Estendendo il ragionamento e volgendo l’attenzione sulle differenze di ruolo tra uomini e donne, ciò a cui si assiste coincide perfettamente con l’idea dominante dell’epoca. Se, infatti, gli uomini potevano prendere parte, in base alle competenze in loro possesso, alle quattro sezioni di cui l’Associazione si componeva, nel caso delle donne non si riscontrava lo stesso. Queste ultime, specialmente nei riguardi dell’assistenza a feriti e ammalati e all’intervento sul campo, erano completamente escluse. Le loro abilità erano esclusivamente richieste nelle prime tre sezioni, precludendo completamente la possibilità di ingresso nella quarta. Difatti, così come si evince dalla lettura del “Rendiconto morale ed economico” [1866], il dott. Castiglioni esplicitò un aperto diniego al riguardo, a causa soprattutto della forte emotività femminile e delle terribili conseguenze che le atrocità della guerra avrebbero avuto su di loro. Avanzò una spiegazione di protezione e di dominante considerazione della donna come “gentil sesso” o “sesso debole”, perché le riteneva differenti rispetto agli uomini e, in quanto tali, maggiormente esposte a vulnerabilità. La preclusione dell’intervento femminile non avrebbe dei rimandi nella loro incapacità, ma nei riguardi di un’idea diffusa sulla loro debolezza e fragilità.

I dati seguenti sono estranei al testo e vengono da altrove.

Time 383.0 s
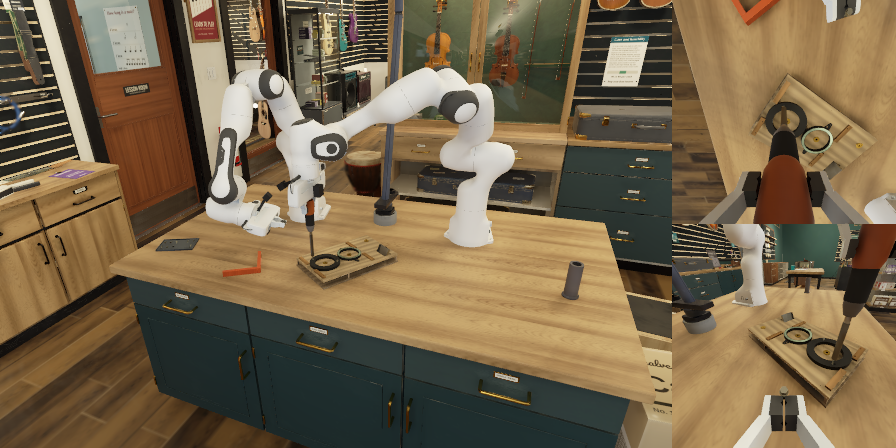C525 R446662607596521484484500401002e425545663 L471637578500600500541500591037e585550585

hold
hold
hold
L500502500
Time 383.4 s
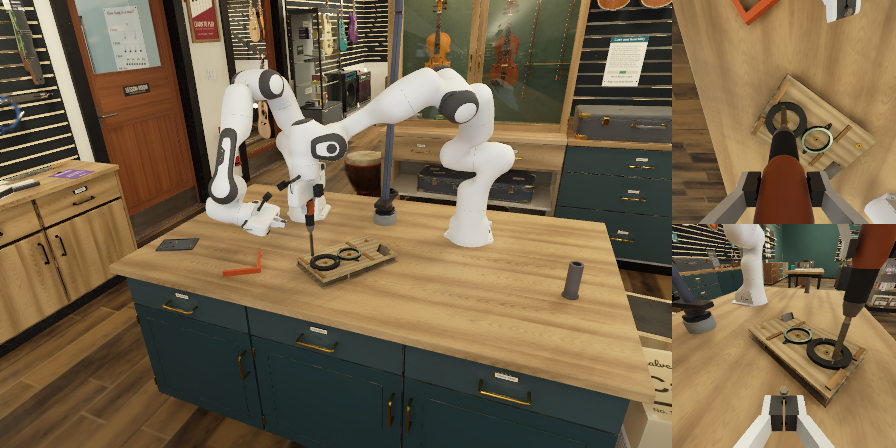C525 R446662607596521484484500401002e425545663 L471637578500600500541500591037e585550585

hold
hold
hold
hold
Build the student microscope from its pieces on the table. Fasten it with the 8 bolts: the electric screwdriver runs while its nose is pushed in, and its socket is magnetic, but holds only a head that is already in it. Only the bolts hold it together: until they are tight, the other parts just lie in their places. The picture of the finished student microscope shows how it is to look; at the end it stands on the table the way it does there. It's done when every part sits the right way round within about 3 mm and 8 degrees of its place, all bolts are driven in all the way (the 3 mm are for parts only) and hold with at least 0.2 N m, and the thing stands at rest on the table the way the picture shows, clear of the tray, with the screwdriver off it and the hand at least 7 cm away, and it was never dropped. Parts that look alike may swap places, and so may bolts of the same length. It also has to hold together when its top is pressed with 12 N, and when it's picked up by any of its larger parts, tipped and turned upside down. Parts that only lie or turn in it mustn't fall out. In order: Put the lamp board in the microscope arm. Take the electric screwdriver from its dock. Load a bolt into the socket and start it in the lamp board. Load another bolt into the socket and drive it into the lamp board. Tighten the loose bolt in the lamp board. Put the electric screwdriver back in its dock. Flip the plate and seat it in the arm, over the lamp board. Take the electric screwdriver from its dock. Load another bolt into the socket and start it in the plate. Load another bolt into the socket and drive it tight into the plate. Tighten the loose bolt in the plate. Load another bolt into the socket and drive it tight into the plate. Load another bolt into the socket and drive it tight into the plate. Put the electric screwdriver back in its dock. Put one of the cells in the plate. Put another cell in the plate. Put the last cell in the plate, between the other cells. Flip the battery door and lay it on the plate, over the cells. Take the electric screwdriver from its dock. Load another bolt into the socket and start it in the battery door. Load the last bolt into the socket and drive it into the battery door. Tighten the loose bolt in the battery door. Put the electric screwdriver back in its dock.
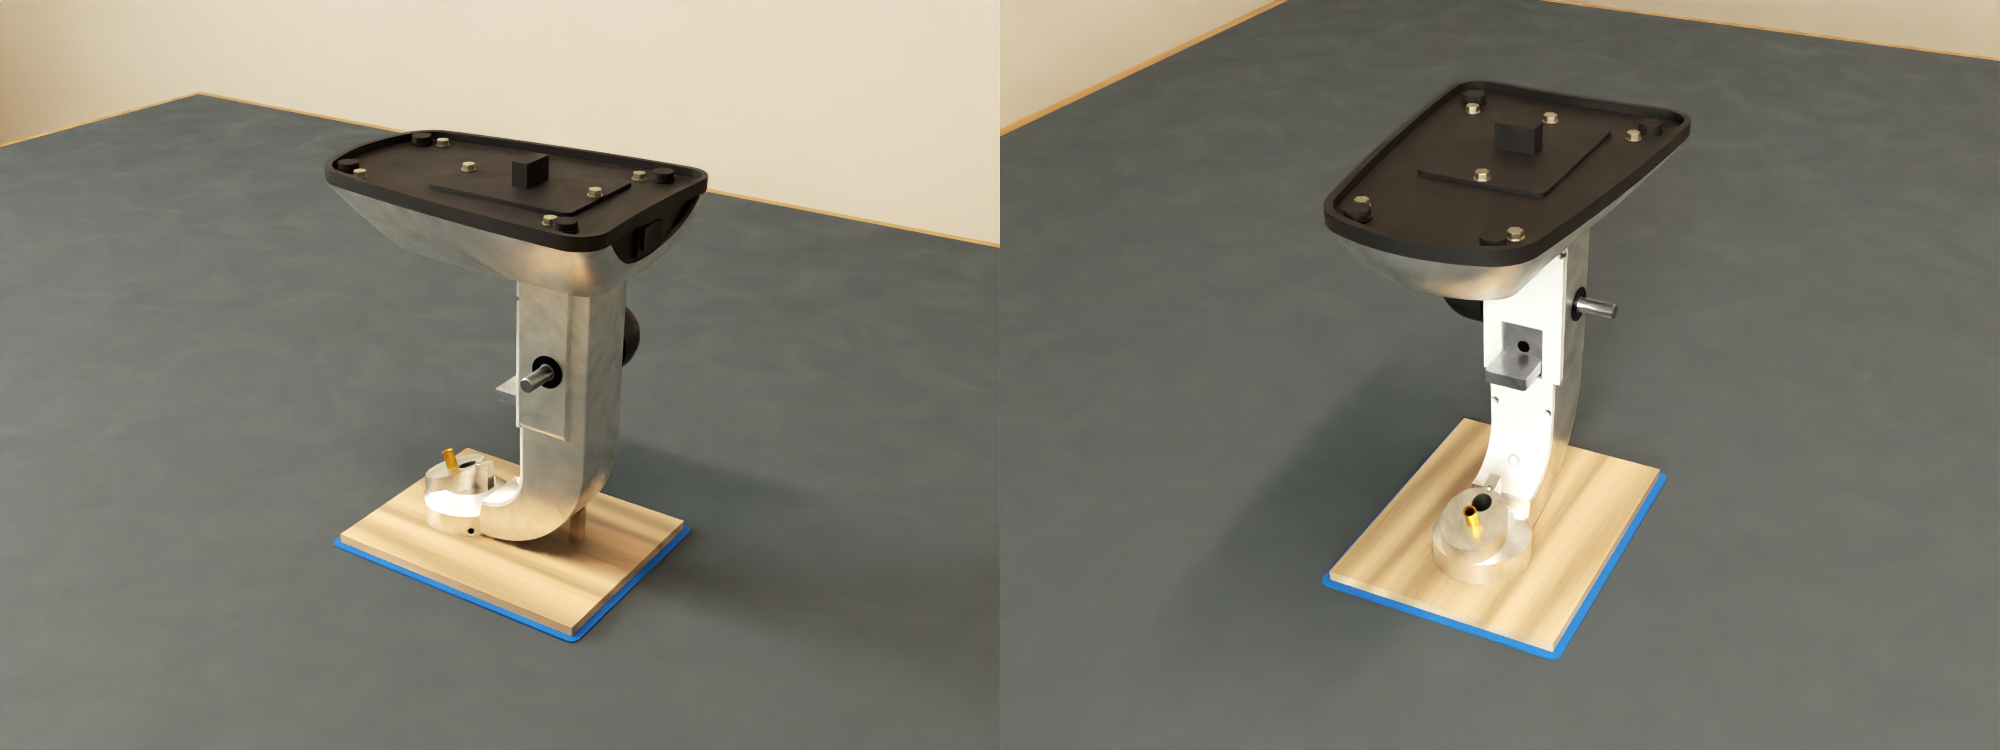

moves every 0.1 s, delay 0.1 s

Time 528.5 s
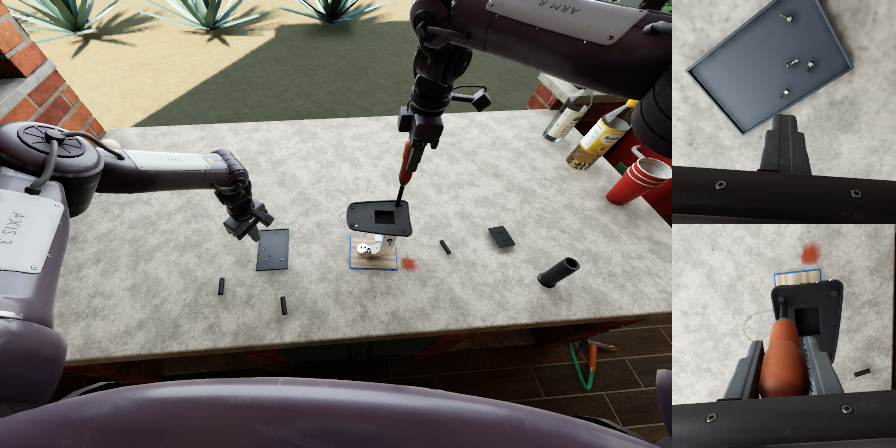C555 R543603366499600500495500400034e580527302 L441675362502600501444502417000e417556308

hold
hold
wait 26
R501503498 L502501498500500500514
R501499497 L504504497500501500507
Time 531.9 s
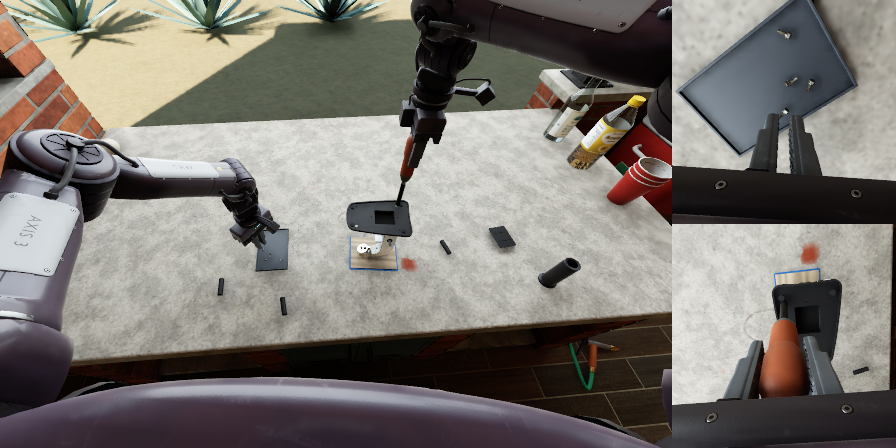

Non posso […] né debbo passare sotto silenzio, come, né sul campo, né presso gli ospedali temporanei non ammettevansi le prestazioni direttamente ai feriti o malati, per parte delle Signore […] Rammentando i grandi encomii profusi […] dalle nostre eroine […] parrebbe […] ingiusto il proposito […] non è dubbio, che

tratte pure che siano collo spirito dell’eminente sacrificio di sé alle opere pietose […] non ne ammettano esse medesime le troppo sentimentali conseguenze […] [Associazione Italiana di Soccorso ai Militari feriti e malati in tempo di guerra, 1866: 22].

In questo modo, dunque, l’operato delle donne si limitava a mansioni di mera esecuzione e al procacciamento di risorse e materiali necessari, al cospetto della tipica operatività che si sarebbe realizzata sul campo7.

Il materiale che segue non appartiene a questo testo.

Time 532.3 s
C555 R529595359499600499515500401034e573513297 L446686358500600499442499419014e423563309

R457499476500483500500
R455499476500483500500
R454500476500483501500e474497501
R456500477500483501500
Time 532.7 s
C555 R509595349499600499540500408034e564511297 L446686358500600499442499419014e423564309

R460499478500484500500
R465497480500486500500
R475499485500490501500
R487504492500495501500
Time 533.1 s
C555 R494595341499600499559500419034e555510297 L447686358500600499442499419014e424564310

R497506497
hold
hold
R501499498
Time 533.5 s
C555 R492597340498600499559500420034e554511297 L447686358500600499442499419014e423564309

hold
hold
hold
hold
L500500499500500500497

[…] l’opera preziosa della donna deve essere riservata alla direzione dei guardaroba, delle cucine, del servizio infermieristico, della distribuzione dei medicinali, sempre sotto l’alta direzione dei capi dei Servizi sanitari, in modo da evitare che questo lavoro diventi pernicioso […] l’assistenza ai letti dei feriti, alle medicazioni, ai servizi personali ed alle cure infermieristiche da dare ai feriti […] [hanno] degli effetti collaterali negativi […] [Cipolla, 2013: 27].

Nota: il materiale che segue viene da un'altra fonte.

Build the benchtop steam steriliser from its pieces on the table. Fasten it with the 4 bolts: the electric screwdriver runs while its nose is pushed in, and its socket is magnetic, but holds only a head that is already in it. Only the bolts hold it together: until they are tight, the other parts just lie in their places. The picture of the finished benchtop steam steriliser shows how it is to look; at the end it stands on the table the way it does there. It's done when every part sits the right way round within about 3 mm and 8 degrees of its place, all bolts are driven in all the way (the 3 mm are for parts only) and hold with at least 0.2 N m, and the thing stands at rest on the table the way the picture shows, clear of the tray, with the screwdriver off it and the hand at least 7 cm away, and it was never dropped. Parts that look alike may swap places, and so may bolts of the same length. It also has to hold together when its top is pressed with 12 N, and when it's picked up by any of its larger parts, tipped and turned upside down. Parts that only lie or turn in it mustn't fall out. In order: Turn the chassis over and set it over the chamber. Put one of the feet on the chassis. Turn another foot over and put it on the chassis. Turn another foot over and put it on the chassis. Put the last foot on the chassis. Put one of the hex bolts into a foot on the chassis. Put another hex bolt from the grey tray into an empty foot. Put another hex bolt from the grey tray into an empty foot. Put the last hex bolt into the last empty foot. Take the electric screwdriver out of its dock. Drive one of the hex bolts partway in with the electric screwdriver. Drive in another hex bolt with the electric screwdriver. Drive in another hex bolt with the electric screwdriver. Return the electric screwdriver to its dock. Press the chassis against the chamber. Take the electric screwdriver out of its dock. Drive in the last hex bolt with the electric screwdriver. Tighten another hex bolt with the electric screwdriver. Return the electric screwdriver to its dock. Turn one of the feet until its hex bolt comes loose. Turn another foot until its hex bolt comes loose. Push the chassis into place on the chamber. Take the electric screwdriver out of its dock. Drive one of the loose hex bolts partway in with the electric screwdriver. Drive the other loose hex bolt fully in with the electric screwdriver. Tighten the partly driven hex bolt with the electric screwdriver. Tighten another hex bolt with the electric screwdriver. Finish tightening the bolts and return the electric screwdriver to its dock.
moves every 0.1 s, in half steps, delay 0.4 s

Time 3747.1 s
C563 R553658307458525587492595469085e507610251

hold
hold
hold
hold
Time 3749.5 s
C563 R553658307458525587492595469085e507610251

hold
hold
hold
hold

Si teme che l’affabilità e la gentilezza delle donne possano inficiare negativamente sulla buona salute dei degenti e sulla loro ripresa nel prendere parte alle battaglie. Quest’aspetto è stato ulteriormente confermato dallo studioso Ardissone [2013], il quale, notando una predominanza femminile nelle prime tre sezioni, dimostra l’elevata corrispondenza tra ruolo della donna e contesto sociale e culturale dell’Italia dell’epoca. La studiosa Belzer [2010], ad esempio, nella considerazione dell’assetto socioculturale italiano antecedente il primo conflitto mondiale, adotta l’espressione “donna brava”. Ella sostiene che nella società italiana

prewar si strutturasse un ideale di femminilità proiettato all’obbedienza della moglie e alle

sue restrizioni nei riguardi della vita domestica e delle conseguenti responsabilità: «[…] the idealized Italian woman from this era occupied “a space outside history”. Her life was sequestered, and her exposure to the public was limited […]» [Belzer, 2010: 3].

Pertanto, la possibilità che le donne fossero meramente relegate “dietro le quinte” e svolgessero mansioni protese all’esclusivo procacciamento delle risorse e dei beni necessari, combaciavano perfettamente con gli assunti e i precetti socioculturali dominanti all’epoca.